Category: Diabetic Kidney Disease

  • 602 Diabetic Kidney Disease: Clinical


  • Fu, Haiyan, Nanfang Hospital, Southern Medical University, Guangzhou, Guangdong, China
  • Liu, Shijia, the affiliated hospital of Nanjing University of Chinese Medicine, Nanjing, Jiangsu, China
  • Zhu, Haili, Nanfang Hospital, Southern Medical University, Guangzhou, Guangdong, China
  • Zhang, Lu, the affiliated hospital of Nanjing University of Chinese Medicine, Nanjing, China
  • Zhou, Dong, University of Pittsburgh, Pittsburgh, Pennsylvania, United States

Diabetic kidney disease (DKD) is the leading cause of end-stage renal disease. As the most common microvascular complication of diabetes, DKD is a knotty clinical problem in terms of its diagnosis and management. Currently, renal biopsy remains the most reliable approach to distinguishing a true DKD, non-DKD, or mixed form. Our present study focuses on early biomarker identification to monitor the onset of DKD in type2 diabetes (T2D) patients. We expect the identified biomarker could eventually be translated into the solid backup resources to avoid invasive biopsy in patients.


Based on our previous findings, combine with the data refinery in public repository centers, we identified 3 proteins which play critical roles in the development of DKD, including Serum Amyloid A-1 (SSA1), matrix metalloproteinase-7 (MMP-7), and Tenascin C (TNC). We designed a standard cohort study by dividing the trial into 3 phases: training, testing, and validation phase. In the training phase, we enrolled 202 candidates including DKD or T2D or healthy adults from a single medical center. In the testing phase, we enrolled 680 patients at different stages of DKD or healthy adults from the same medical center. Serum SAA1, MMP-7, and TNC, urinary MMP-7 and TNC were measured. Two machine learning models, linear discriminant analysis (LDA) and support-vector machines (SVM), were applied in this study.
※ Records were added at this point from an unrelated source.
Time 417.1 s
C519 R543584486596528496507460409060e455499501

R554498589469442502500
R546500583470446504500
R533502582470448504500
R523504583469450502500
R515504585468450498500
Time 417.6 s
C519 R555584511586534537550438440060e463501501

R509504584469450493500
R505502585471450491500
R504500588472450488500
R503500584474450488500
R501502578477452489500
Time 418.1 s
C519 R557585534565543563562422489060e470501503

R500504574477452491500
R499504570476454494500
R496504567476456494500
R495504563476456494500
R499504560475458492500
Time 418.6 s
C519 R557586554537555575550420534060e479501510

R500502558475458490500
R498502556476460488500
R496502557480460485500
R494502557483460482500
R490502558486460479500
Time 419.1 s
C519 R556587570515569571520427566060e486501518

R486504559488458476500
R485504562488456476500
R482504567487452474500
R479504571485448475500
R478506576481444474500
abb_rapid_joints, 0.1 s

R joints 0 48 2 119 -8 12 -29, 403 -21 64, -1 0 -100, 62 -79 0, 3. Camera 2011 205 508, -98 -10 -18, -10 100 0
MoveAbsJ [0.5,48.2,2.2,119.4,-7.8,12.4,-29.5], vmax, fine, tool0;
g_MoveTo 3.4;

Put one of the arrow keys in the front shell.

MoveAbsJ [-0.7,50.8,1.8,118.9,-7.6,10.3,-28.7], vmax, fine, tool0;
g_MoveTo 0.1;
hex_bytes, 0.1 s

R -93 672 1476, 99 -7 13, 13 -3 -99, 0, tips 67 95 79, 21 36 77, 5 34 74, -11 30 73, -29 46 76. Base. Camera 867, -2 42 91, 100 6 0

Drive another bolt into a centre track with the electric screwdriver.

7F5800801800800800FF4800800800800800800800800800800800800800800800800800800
The external validation is now pending.


Compared with the healthy adults, serum and urinary SAA1, MMP-7, and TNC were significantly increased at each stage of DKD in patients. However, if directly compared with the T2D patients without kidney disease, none of the above markers could individually serve as an early warning marker to alert the onset of kidney disease in the T2D patients. The diagnostic outcomes analyzed by SVM were shown via the receiver operating characteristic (ROC) for the direct comparison between the T2D and the DKD patients at early stage. In SVM model, combined serum SAA1, MMP-7, and TNC provided area under curve at 0.95 between the T2D and the DKD early stage patients. In addition, a combination of serum SAA1 and MMP-7 is able to more precisely distinguish the boundary between the early and advance stages of DKD.


Analysis using SVM model by combining SAA1, MMP-7, and TNC in serum is promising to predict the onset of kidney complication in T2D patients.